Leaving MediaMonkey for the Girl Next Door

I finally gave up on MediaMonkey. MediaMonkey is a media manager and player like iTunes. I'd been using MediaMonkey Gold, which is the I actually paid for this because I believe developers deserve to be paid on occasion version, for a few years now. I adopted MMG soon after an iTunes software update deleted all of the music from my computer. And no, it didn't archive it to some hidden location for safe keeping during the upgrade and then forget to bring it back. I'm a developer myself, so I grepped / as root and my music library was not to be found on the drive. Apparently, Apple are being sued for similar shenanigans even now.

I liked MediaMonkey because it seemed to do a good job of managing my larger than average music library of ~15,000 files and could sync to my Android tablet and phone well. Unfortunately, after a recent Android update, I began to have trouble syncing to my phone with MMG. MMG suddenly decided to put all of the files in /storage/emulated/0/Android/data/com.yaddayadda.mediamonkey/... rather than on my external SD card. No matter how many times I fussed with the sync settings, it would always try to put the files in my internal storage rather than the SD card. Before you say to yourself, "Aha, but there's that Android change where apps can't store data on phones' external memory unless you jailbrake and tweak this or that configuration setting!", you should know I'm syncing over USB with MTP, so app privileges should be irrelevant.

The storage location issue was frustrating, but I figured I could get by with carrying around just my 4 and 5 star rated songs for awhile. Normally I require 20 to 30 Gigibytes of nonlossy AAC music on me at all times, or else I risk going into anaphylactic shock. However, I figured since the problem magically appeared with an update, it might magically disappear with the next update, and I carry two of those epinephrin pens on me at all times just in case my phone battery dies, I forget my headphones, or I unwittingly eat a walnut. I figured I could manage for awhile until someone fixed the problem, so long as I remained vigilant about what I ate.

Then the vanishing ID3 tag thing started happening. What's an ID3 tag, you ask? Technically, at this point, the term is jargon which refers generically to any standard consumer protocol for adding metadata to music files, which are commonly used to describe the track title, artist name, album title, etc. ID3 is one standard (now antiquated) for formatting that information in an audio file. There are several more current standards, but it's still pretty common, if a bit lazy, to refer to all of them collectively as ID3 tags, even though technically that is wrong.

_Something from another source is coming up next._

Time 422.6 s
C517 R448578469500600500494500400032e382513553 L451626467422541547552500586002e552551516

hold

So what is the "vanishing ID3 tag thing"? I'll tell you. Whenever I would rip a CD, MMG would go out to some internet database and get all the track information and add the ID3 tags to the ripped files automatically. That's pretty standard. It did a great job. The problem was, the next time I launched MediaMonkey, it would scan for new files, and while doing so, it would delete all the ID3 tags from the recently ripped files. The result of this buggy behavior was that I'd have dozens of files with no title, artist, album, or track order info. I'd add the information again, but then the next time I restarted MMG, all that information would get deleted yet once more. I can practically recite the track listings to 4 Jon Spencer Blues Explosion albums by heart at this point. Adding new albums became an ordeal and it was infuriating.

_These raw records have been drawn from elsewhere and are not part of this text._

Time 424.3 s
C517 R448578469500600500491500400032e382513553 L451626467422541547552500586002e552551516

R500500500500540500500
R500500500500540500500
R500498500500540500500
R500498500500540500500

Enough being enough, and then some, I gave up on MediaMonkey and switched to MusicBee. It's a relatively bare bones program with less whistles and bells, but I'm not interested in whistles and bells. All I want is something to manage and play my audio files and sync them to my phone. MusicBee does all this just great. It doesn't hurt any that MusicBee is free, but honestly, I would pay a couple hundred bucks for a really awesome audio player and file manager if someone would ever get around to making one.